北アルプスを背景にした安曇野ちひろ美術館のガイドブックの写真。
美術館の展示内容に興味があったわけではなく、岩崎ちひろのファンでもなく、ただ景色を楽しめれば、という単純な動機でそこを訪れました。
曇り空だったため、お目当ての北アルプスの山々が見れなかったのは残念だったのですが、実は美術館そのものに魅了されてしまいました。
岩崎ちひろさんについての予備知識はゼロ。
絵は、絵本を通していくつか馴染みがあり、好きか嫌いかと言われれば、どちらかといえば好きな画風だな、という程度でした。
興味深かったのは、「ちひろの絵のひみつ」と「ちひろの人生」です。
7つの技法の組み合わせで成り立っている、と解説してあり、なるほど、大成する人の技というのは、やはり3つ4つでは足りないのだな、と自分に当てはめて感じ取りました。

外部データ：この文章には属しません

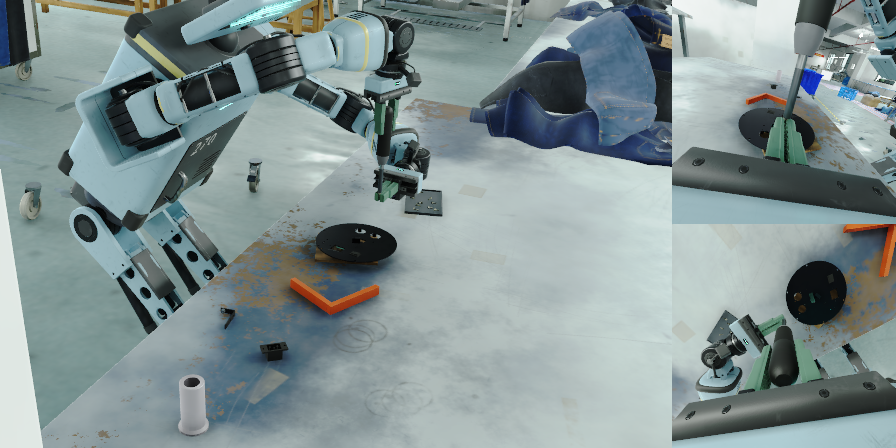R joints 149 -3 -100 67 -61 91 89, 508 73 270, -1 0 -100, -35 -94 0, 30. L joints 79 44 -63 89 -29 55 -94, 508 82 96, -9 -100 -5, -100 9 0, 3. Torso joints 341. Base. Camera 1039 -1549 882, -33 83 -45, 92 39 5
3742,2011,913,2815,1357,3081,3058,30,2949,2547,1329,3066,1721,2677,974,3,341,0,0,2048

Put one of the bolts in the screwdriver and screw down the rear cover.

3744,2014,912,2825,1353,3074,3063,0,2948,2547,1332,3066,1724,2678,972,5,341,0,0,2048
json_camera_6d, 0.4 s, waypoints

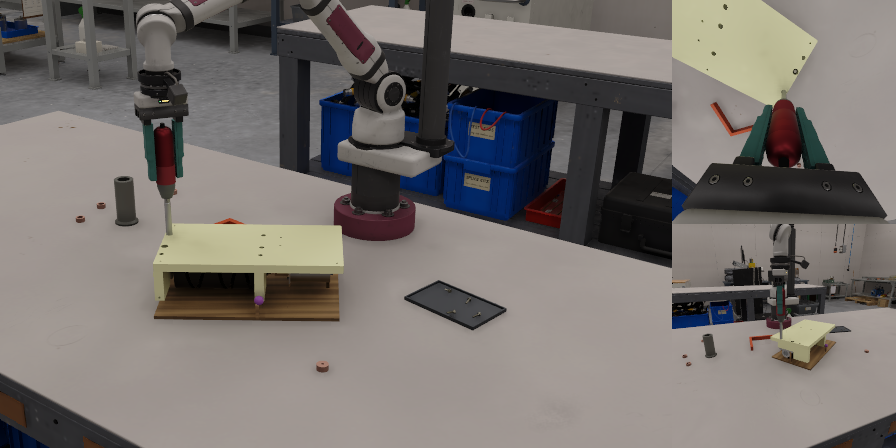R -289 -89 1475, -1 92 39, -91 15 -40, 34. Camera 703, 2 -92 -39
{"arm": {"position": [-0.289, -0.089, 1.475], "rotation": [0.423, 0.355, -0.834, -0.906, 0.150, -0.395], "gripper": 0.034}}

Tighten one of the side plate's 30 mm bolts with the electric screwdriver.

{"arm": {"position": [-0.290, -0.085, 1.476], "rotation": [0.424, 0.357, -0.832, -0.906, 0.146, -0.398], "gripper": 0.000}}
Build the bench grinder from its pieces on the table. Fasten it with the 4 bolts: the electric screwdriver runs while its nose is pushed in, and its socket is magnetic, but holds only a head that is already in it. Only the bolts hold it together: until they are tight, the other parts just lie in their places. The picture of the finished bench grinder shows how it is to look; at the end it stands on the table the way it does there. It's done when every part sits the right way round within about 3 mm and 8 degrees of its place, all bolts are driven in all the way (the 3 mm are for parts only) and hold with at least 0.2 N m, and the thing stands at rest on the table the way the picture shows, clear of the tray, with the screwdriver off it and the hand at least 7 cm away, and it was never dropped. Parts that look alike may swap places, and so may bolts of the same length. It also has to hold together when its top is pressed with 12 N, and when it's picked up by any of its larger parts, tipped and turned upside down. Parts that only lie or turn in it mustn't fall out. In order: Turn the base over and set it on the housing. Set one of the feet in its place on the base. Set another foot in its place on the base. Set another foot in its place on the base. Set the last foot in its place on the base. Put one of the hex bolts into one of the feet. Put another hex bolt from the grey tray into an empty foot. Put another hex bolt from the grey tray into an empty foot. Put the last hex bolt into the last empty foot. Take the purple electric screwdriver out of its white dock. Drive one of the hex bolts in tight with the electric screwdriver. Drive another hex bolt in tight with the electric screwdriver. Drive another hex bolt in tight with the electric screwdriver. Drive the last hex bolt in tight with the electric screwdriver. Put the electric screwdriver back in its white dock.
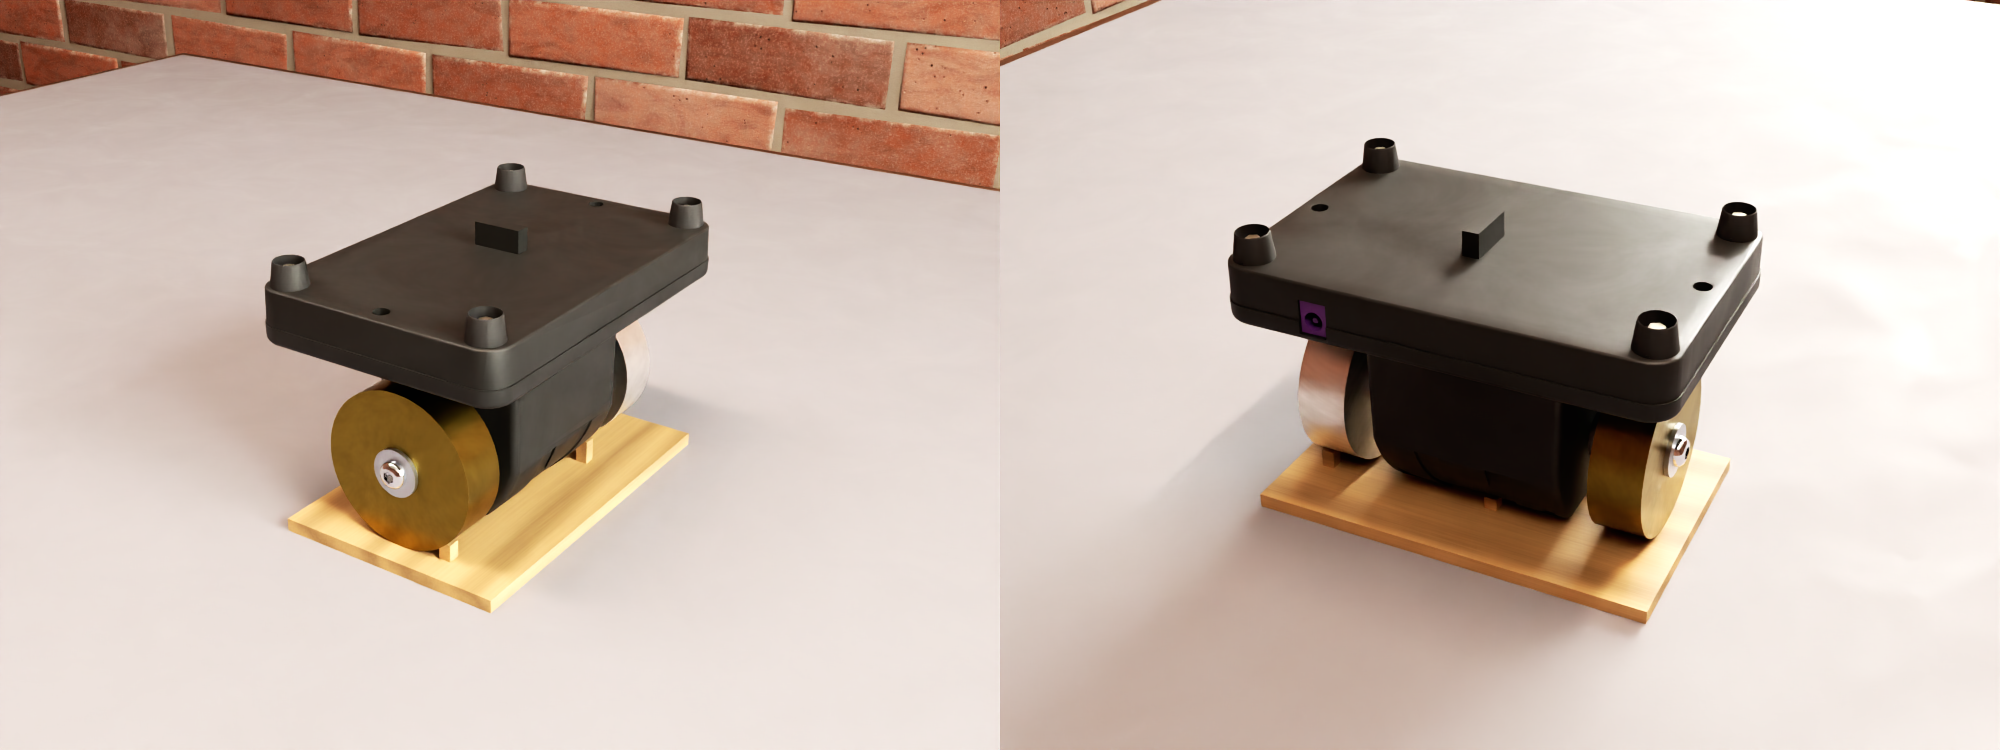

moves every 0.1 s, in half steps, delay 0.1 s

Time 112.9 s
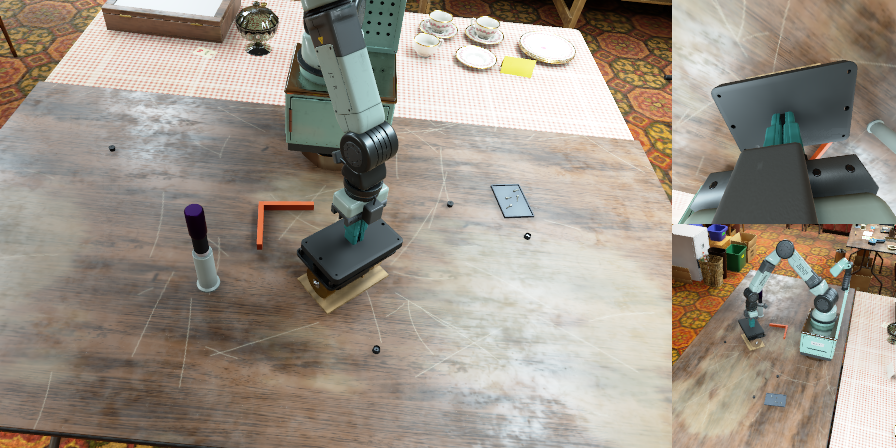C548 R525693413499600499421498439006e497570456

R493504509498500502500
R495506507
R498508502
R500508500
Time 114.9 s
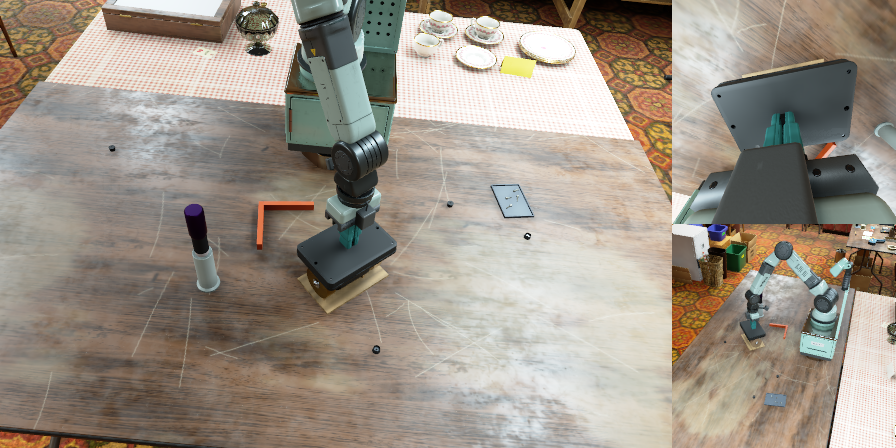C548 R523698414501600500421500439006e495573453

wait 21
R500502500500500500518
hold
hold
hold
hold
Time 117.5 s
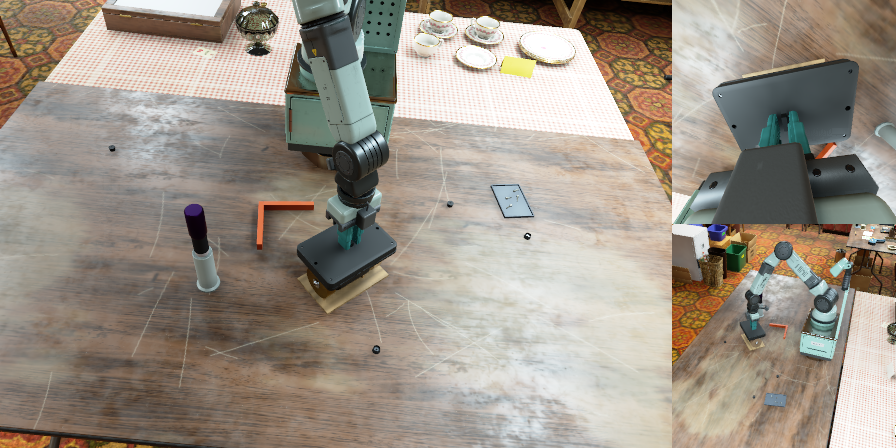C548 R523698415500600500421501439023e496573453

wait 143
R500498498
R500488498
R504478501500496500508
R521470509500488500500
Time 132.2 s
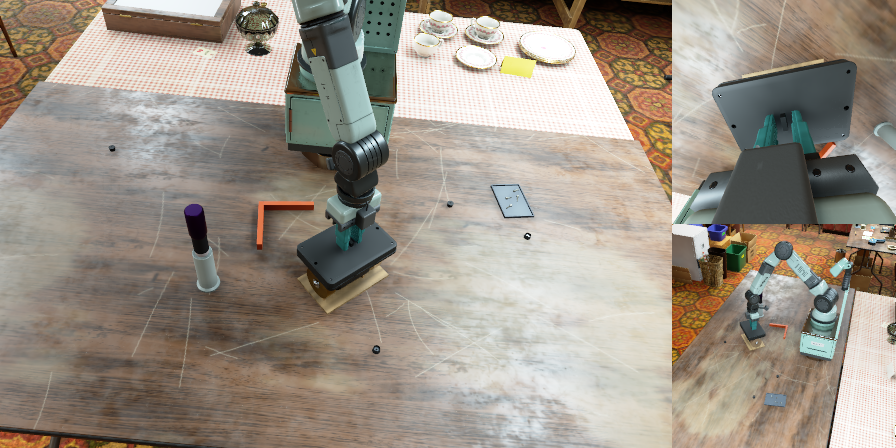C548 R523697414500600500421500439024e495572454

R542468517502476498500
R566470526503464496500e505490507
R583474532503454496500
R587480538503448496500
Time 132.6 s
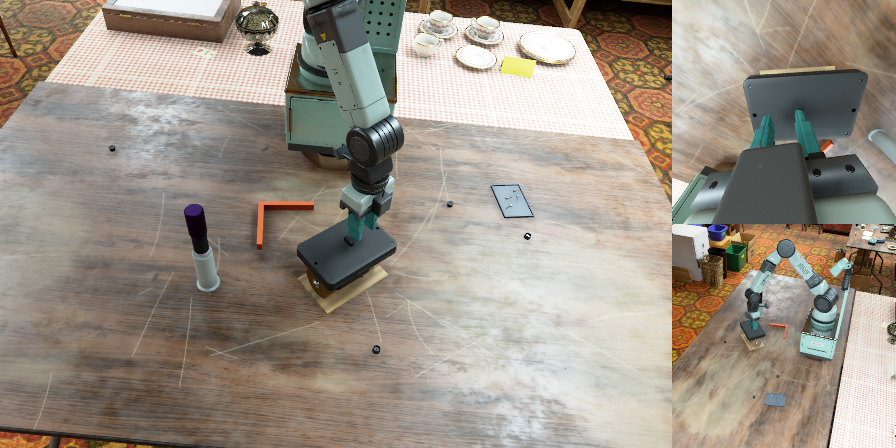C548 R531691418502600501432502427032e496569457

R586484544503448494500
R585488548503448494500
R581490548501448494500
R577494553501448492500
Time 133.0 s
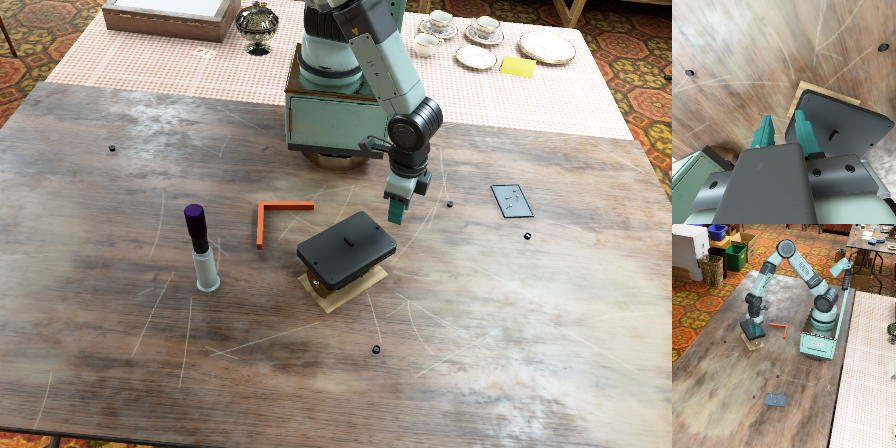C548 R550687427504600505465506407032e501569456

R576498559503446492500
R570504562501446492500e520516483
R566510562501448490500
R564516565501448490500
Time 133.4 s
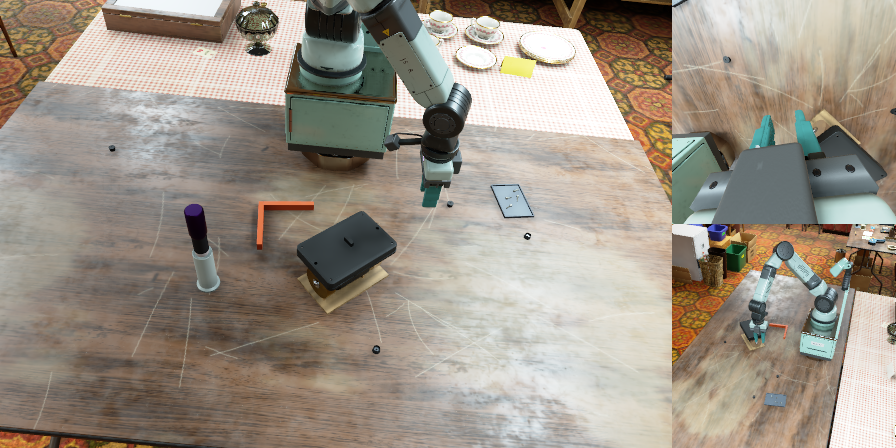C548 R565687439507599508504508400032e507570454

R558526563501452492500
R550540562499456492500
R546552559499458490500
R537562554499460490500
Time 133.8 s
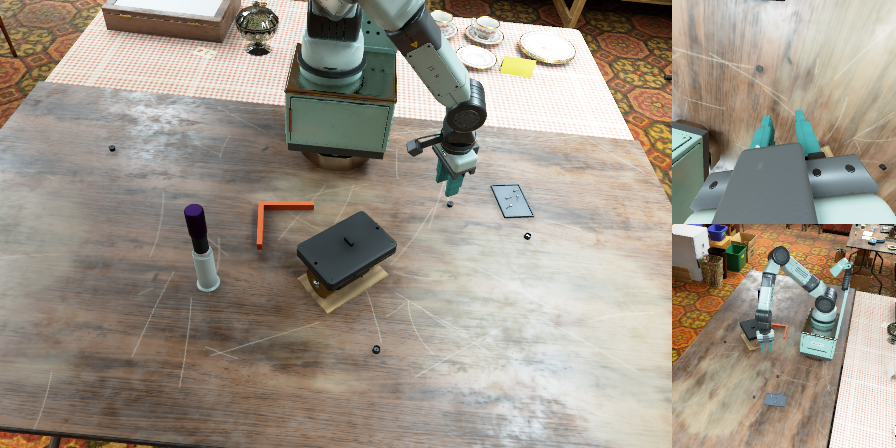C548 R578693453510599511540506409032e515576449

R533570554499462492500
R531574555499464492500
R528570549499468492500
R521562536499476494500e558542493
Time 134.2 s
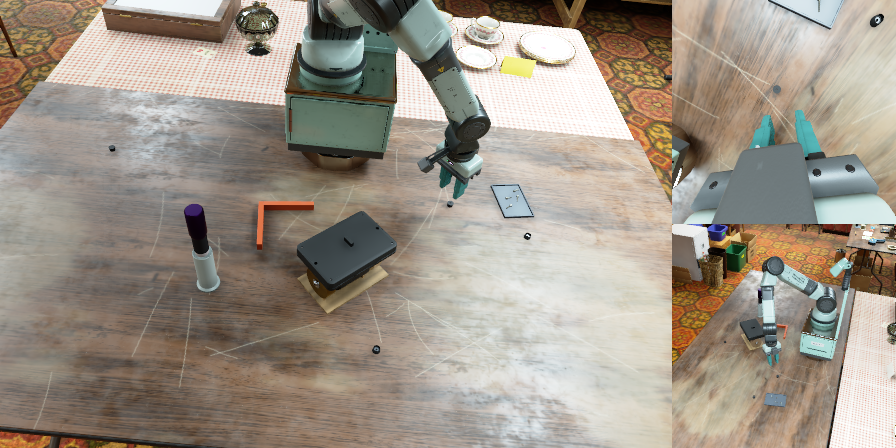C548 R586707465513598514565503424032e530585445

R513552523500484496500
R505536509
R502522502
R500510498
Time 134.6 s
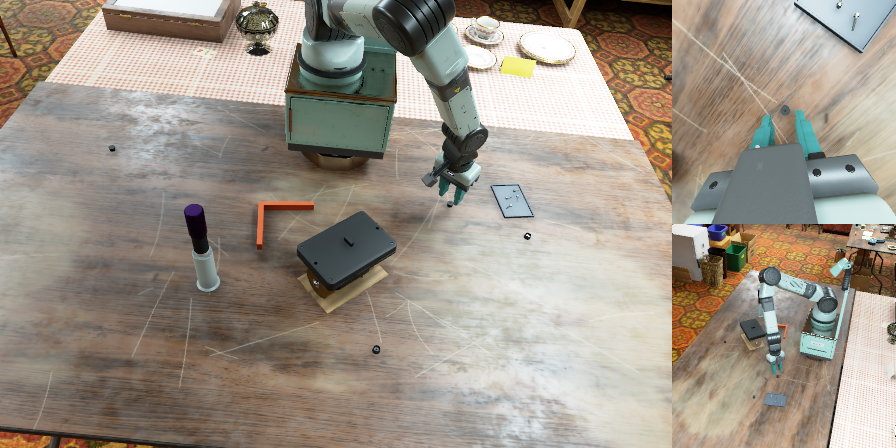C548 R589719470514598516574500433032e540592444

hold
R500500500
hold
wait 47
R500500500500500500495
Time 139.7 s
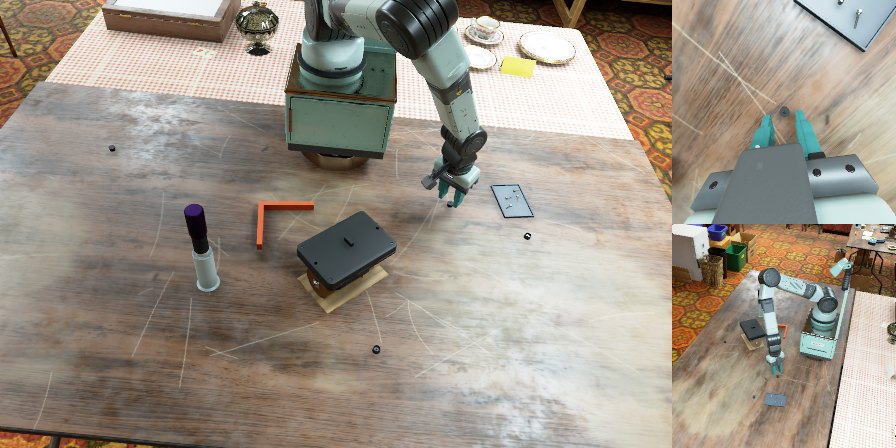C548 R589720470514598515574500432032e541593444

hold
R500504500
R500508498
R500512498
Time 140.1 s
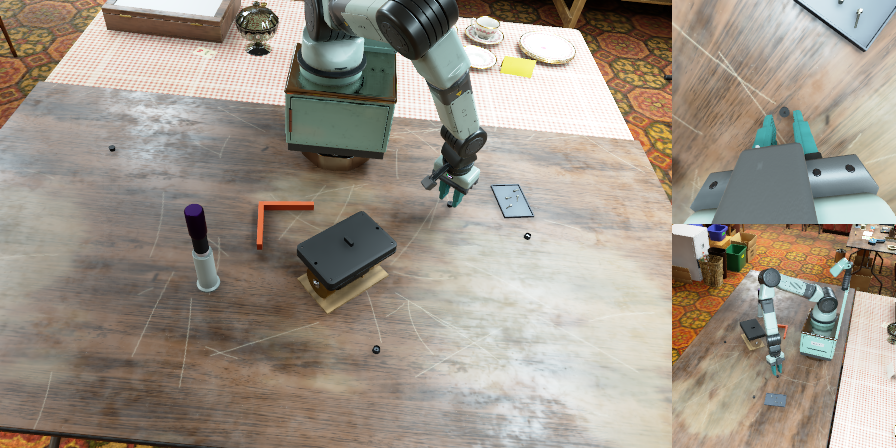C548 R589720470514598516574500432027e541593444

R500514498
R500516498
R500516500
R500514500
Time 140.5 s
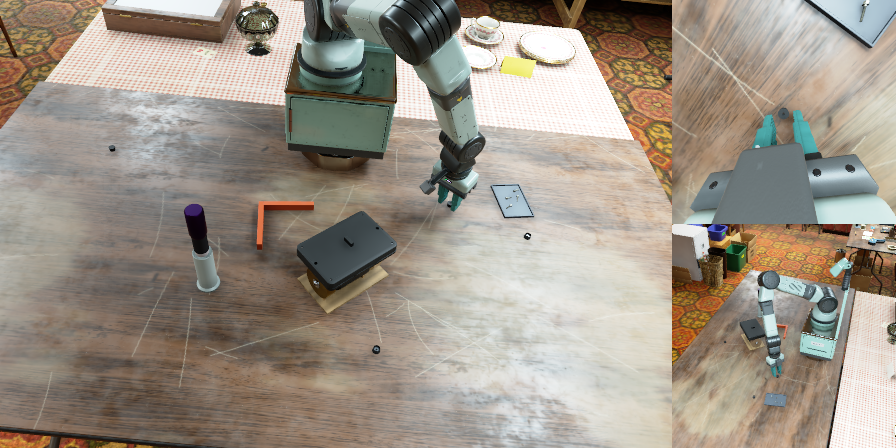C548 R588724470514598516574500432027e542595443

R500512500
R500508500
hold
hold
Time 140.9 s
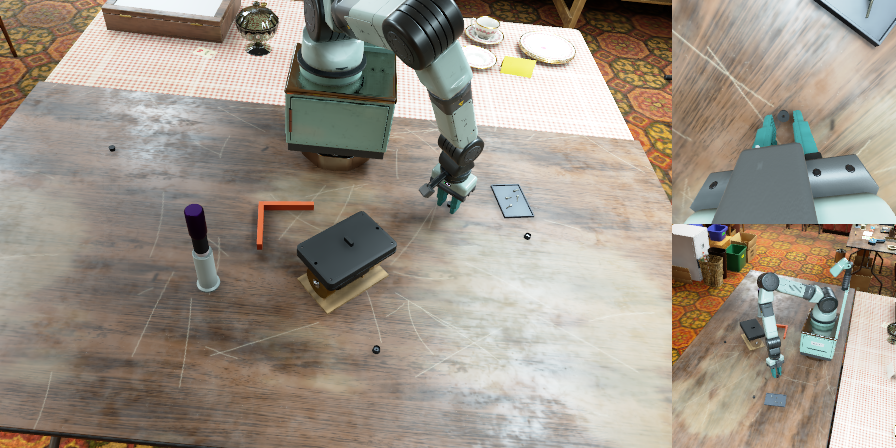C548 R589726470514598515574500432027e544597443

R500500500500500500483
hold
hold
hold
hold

ちひろの人生の中でとても興味深かったのは、「苦悩とそれを乗り越えた部分」です。
哀しい時しか書かないという日記に書かれた一文。
「本当に順調ななんのこしょうもない結婚生活の外観を整えた。けれど、私は主人のため子供のため、かせぎ働きすぎ、自分の絵をだめにしてしまった。
女流美術のこんどの絵も童画会の絵も、新しい感かくもせい力もだしつくした、ひからびた、いじけた古いものだ。もうさしえさえ自信がない。どこもたのみにこなくなった。」
まさに苦悩を赤裸々に綴っています。
その苦悩をどのように乗り切ったか?
決意を綴ったものがこちら。
「およばずながら、わたしも長い生命をもった、童画家でありたいと思う。さざなみのような、画風の流行に左右されず、何年も読み続けられる絵本を、せつにかきたいと思う。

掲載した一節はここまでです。